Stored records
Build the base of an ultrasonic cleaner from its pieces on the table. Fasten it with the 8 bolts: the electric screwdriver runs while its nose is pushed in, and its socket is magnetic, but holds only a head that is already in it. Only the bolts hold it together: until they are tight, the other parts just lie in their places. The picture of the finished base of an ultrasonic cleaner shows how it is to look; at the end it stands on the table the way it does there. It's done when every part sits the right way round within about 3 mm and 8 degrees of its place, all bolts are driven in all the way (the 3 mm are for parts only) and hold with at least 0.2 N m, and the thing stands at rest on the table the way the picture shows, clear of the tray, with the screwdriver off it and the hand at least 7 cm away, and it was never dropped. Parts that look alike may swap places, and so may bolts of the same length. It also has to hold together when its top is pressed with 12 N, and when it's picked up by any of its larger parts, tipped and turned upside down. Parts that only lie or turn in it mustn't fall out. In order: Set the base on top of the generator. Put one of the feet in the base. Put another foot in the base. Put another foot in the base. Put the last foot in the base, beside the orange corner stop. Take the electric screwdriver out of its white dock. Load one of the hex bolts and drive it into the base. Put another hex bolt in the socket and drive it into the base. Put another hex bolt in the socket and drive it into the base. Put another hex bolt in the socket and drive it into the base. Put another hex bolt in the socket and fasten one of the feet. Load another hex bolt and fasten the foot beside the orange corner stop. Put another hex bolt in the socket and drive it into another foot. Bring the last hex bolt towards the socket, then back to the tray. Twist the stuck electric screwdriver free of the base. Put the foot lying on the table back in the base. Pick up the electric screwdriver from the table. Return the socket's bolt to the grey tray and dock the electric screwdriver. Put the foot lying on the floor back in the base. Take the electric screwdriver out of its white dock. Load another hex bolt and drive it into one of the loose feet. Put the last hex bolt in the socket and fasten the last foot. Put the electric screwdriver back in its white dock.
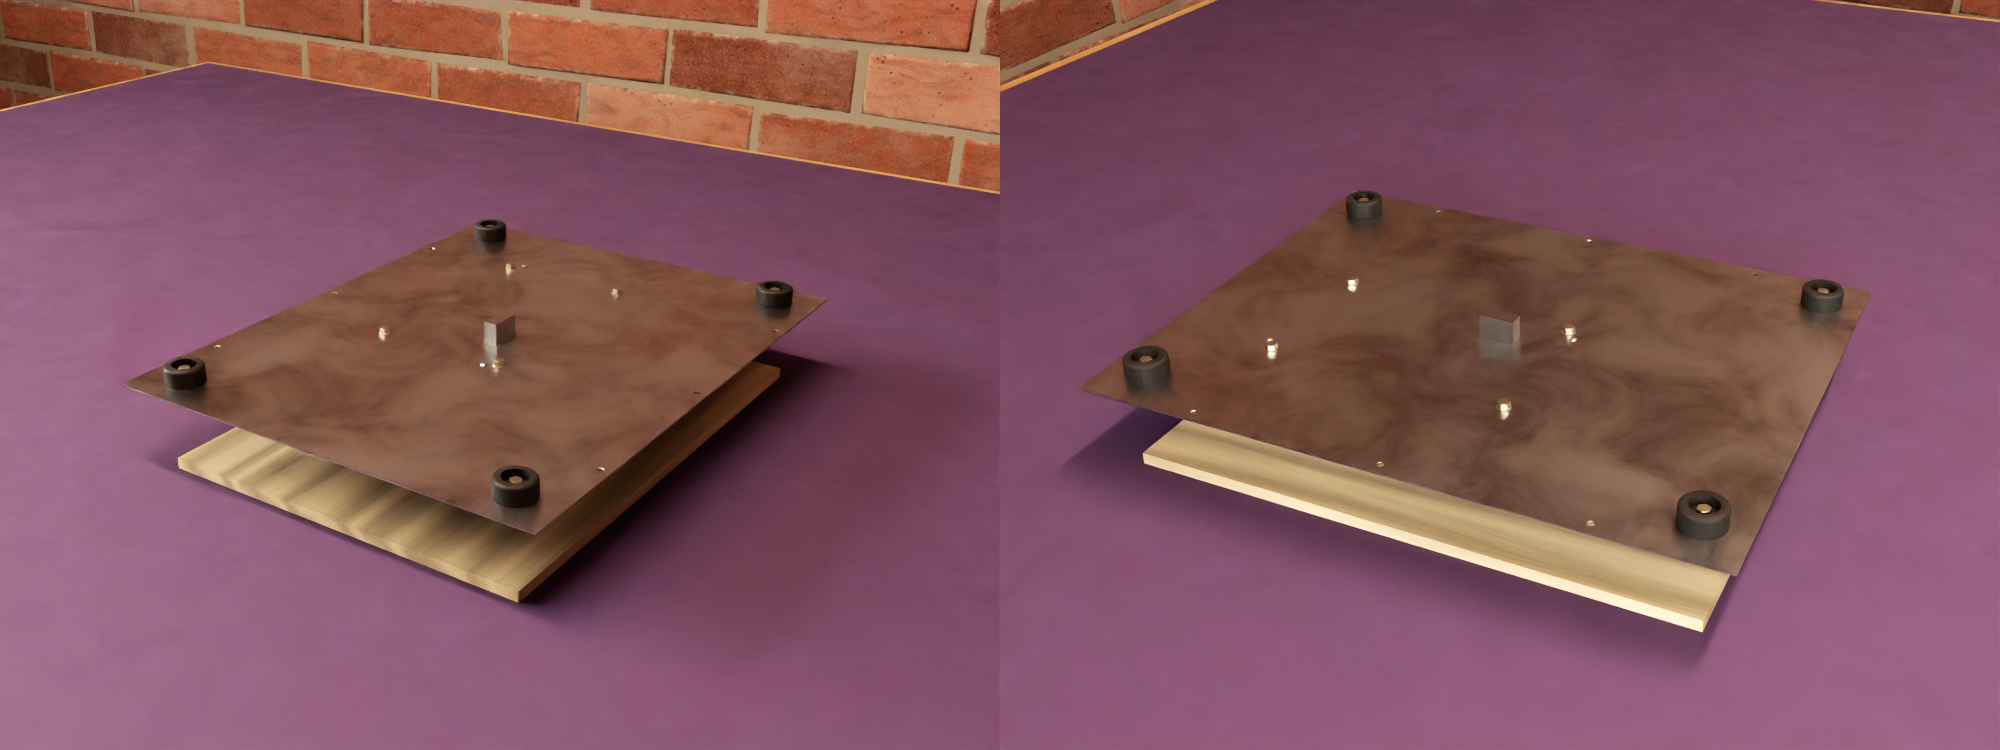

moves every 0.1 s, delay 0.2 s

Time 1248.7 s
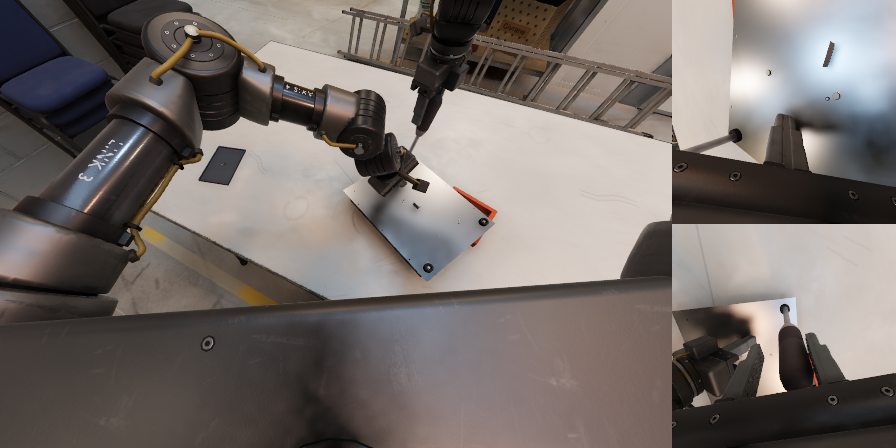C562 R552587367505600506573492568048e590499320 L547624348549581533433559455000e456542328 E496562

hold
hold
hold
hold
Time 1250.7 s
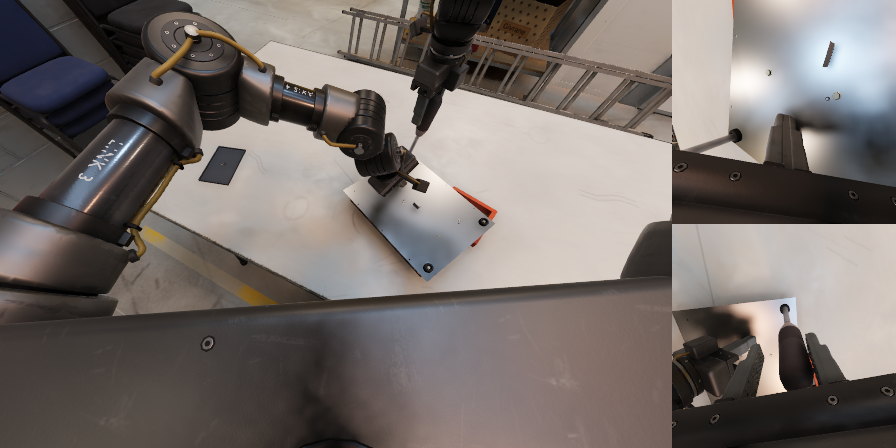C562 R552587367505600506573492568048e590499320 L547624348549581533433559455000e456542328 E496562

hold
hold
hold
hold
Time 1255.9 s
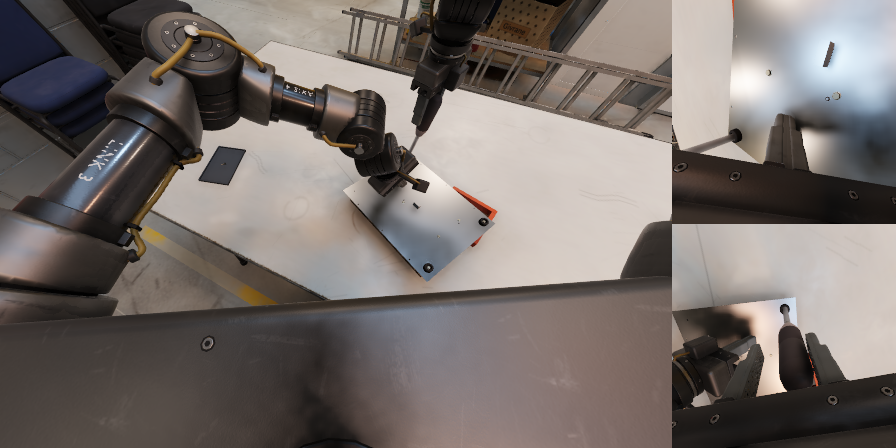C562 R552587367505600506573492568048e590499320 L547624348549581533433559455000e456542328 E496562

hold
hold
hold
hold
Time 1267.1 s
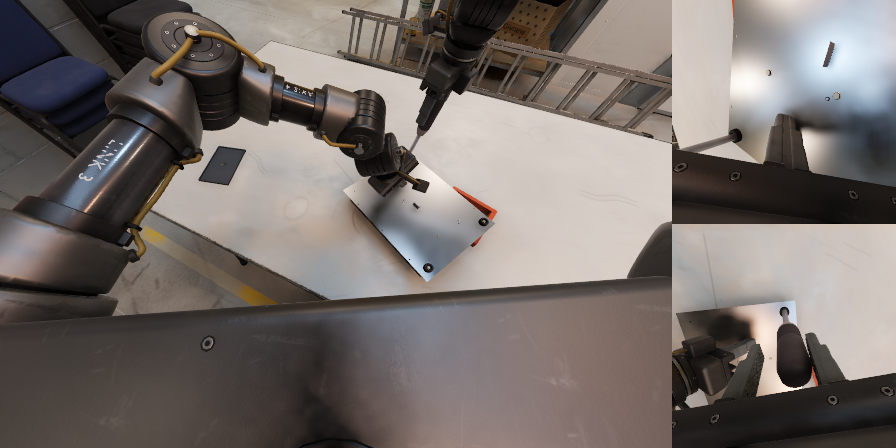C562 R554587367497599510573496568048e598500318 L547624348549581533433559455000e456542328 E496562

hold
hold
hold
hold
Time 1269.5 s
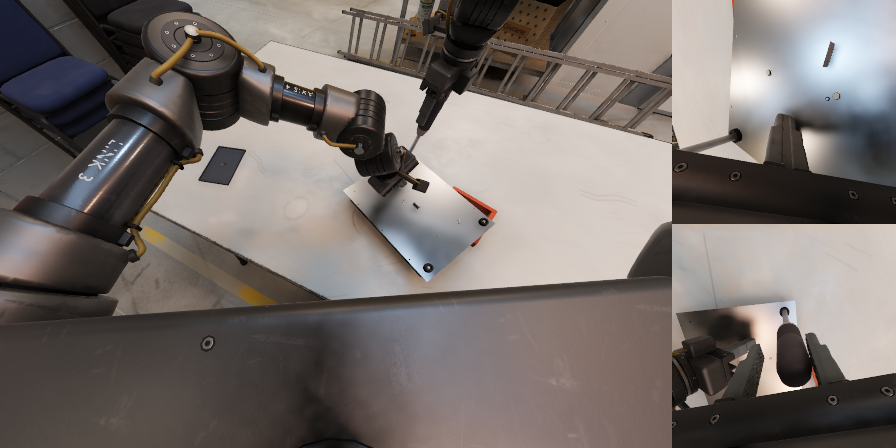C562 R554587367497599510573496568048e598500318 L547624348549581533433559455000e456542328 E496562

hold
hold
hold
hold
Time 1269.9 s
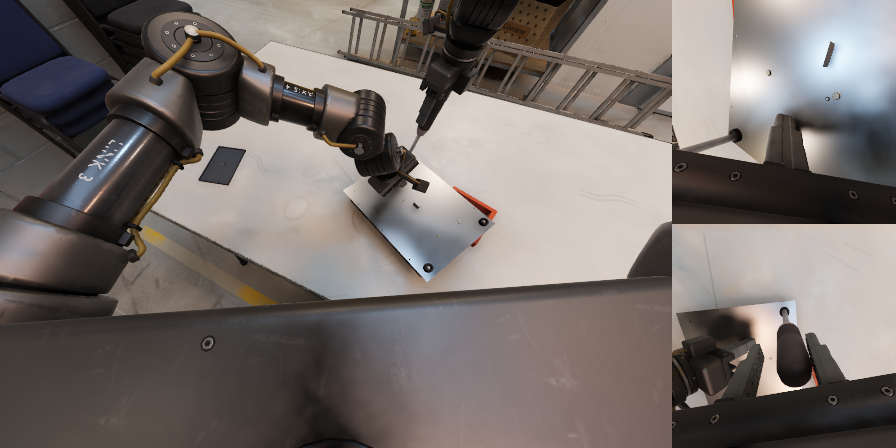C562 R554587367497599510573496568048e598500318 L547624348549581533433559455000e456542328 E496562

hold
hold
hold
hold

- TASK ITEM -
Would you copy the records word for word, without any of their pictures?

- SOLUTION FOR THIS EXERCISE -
Build the base of an ultrasonic cleaner from its pieces on the table. Fasten it with the 8 bolts: the electric screwdriver runs while its nose is pushed in, and its socket is magnetic, but holds only a head that is already in it. Only the bolts hold it together: until they are tight, the other parts just lie in their places. The picture of the finished base of an ultrasonic cleaner shows how it is to look; at the end it stands on the table the way it does there. It's done when every part sits the right way round within about 3 mm and 8 degrees of its place, all bolts are driven in all the way (the 3 mm are for parts only) and hold with at least 0.2 N m, and the thing stands at rest on the table the way the picture shows, clear of the tray, with the screwdriver off it and the hand at least 7 cm away, and it was never dropped. Parts that look alike may swap places, and so may bolts of the same length. It also has to hold together when its top is pressed with 12 N, and when it's picked up by any of its larger parts, tipped and turned upside down. Parts that only lie or turn in it mustn't fall out. In order: Set the base on top of the generator. Put one of the feet in the base. Put another foot in the base. Put another foot in the base. Put the last foot in the base, beside the orange corner stop. Take the electric screwdriver out of its white dock. Load one of the hex bolts and drive it into the base. Put another hex bolt in the socket and drive it into the base. Put another hex bolt in the socket and drive it into the base. Put another hex bolt in the socket and drive it into the base. Put another hex bolt in the socket and fasten one of the feet. Load another hex bolt and fasten the foot beside the orange corner stop. Put another hex bolt in the socket and drive it into another foot. Bring the last hex bolt towards the socket, then back to the tray. Twist the stuck electric screwdriver free of the base. Put the foot lying on the table back in the base. Pick up the electric screwdriver from the table. Return the socket's bolt to the grey tray and dock the electric screwdriver. Put the foot lying on the floor back in the base. Take the electric screwdriver out of its white dock. Load another hex bolt and drive it into one of the loose feet. Put the last hex bolt in the socket and fasten the last foot. Put the electric screwdriver back in its white dock.

moves every 0.1 s, delay 0.2 s

Time 1248.7 s
C562 R552587367505600506573492568048e590499320 L547624348549581533433559455000e456542328 E496562

hold
hold
hold
hold
Time 1250.7 s
C562 R552587367505600506573492568048e590499320 L547624348549581533433559455000e456542328 E496562

hold
hold
hold
hold
Time 1255.9 s
C562 R552587367505600506573492568048e590499320 L547624348549581533433559455000e456542328 E496562

hold
hold
hold
hold
Time 1267.1 s
C562 R554587367497599510573496568048e598500318 L547624348549581533433559455000e456542328 E496562

hold
hold
hold
hold
Time 1269.5 s
C562 R554587367497599510573496568048e598500318 L547624348549581533433559455000e456542328 E496562

hold
hold
hold
hold
Time 1269.9 s
C562 R554587367497599510573496568048e598500318 L547624348549581533433559455000e456542328 E496562

hold
hold
hold
hold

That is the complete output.